Senator Hartwell a reason for a new Committee on Committees

Senator Bob Hartwell’s adoration for the Committee on Committees may have peaked in 2013 when its members named him as the surprise replacement for longtime chair Ginny Lyons of the Senate Committee on Natural Resources and Energy. It was a move with immediate policy implications, replacing a supporter of wind power with a chair favoring a wind power moratorium, Hartwell.

  

 The three-member leadership Committee on Committees hand picks chairmen and senators to serve on standing committees. The current edition is made up of Democrats Dick Mazza and Senate President Pro Tem John Campbell and their BFF, Republican Lt. Gov. Phil Scott.

 

It was pointed out to me that Hartwell’s elevation two years ago may have been a concession to the Republicans’ ownership of the Lt. Governor’s chair. But that choice should give Democrats and Progressives, who maintain a large majority in the Senate, good reason to elect actual Democrats rather than DINOs to the other two slots. Short of actually changing the existing three man climate it would also be a way to register disapproval of the two (uh) Democrats’ open financial and personal support for the Republican incumbent Lt. Governor over the Progressive candidate, Dean Corren, who sought and received the Democratic Party’s endorsement, via both votes in the primary and the state party committee’s endorsement.
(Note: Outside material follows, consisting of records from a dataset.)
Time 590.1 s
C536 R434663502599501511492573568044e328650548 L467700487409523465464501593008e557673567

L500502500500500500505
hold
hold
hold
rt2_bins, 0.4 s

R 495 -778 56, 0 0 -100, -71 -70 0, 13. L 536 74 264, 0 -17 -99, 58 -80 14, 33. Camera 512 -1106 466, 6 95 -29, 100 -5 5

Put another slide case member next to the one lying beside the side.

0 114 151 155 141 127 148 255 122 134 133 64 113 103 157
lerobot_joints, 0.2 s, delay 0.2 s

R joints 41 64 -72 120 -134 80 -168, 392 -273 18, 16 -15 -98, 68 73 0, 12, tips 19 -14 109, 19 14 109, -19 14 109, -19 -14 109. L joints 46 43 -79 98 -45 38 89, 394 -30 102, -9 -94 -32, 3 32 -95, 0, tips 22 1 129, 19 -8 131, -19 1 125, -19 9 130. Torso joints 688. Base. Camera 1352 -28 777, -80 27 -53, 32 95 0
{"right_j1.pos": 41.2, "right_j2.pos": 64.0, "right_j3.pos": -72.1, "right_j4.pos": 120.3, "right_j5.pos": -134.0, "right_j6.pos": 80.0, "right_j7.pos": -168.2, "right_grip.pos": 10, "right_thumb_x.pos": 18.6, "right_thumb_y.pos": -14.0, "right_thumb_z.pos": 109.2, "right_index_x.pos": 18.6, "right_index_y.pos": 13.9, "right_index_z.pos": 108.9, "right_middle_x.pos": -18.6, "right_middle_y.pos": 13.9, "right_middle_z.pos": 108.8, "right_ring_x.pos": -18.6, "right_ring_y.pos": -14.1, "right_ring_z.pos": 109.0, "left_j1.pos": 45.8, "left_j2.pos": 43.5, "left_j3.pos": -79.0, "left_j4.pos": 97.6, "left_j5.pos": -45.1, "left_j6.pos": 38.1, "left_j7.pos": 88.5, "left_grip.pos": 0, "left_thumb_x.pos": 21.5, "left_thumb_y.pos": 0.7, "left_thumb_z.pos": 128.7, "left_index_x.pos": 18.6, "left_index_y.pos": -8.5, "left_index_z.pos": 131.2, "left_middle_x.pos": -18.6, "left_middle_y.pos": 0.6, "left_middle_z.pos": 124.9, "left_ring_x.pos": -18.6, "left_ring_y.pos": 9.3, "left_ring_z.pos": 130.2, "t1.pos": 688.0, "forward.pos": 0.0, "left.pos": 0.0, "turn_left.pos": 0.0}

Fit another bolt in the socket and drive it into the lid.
A retiring 5-term senator, Hartwell, in a self-appointed role as elder sage, now has given a flurry of recommendations and I-told-you-so comments in two opinion pieces just weeks apart. His complaints are mostly related to the climate in the Senate and how to change it. His list of suggested corrections (90% of which would please former Governor Jim Douglas) includes tax, Act 250 and permit-reform strategies, and structural improvements to the legislature’s oversight role. His harshest complaints come in the environmental permitting arena.

 Part of his prescription for change (and there’s no evidence of intended irony here)

[…] the Committee on Committees, which appoints senators to standing committees, must do everything it can to assure that ill-informed ideologues, inattentive to detail, are not appointed committee chairs.

Hmmm ill-informed ideologues, inattentive to detail? Well Mazza, Campbell,and Scott may or may not have known about Hartwell’s views on climate change in 2013, but it was a bit of a revelation to the general public by spring of 2014.

 Hartwell explained his view in depth to Seven Days:

To suggest that mankind is causing the whole climate to shift, that’s a big reach. I don’t think anybody’s ever proved that. I think, man doesn’t help it much with a lot of pollution, that’s for sure. And there’s been tremendous progress on that front. But there’s a natural phenomenon going on as well, so all we’re doing is accelerating that. [added emphasis]

 Better raise that bar a little higher for the three members of the Committee on Committees if they follow up on Hartwell’s pro-climate-change warning against ill-informed committee chairs. Clearly, the CoC needs a good gust of fresh air.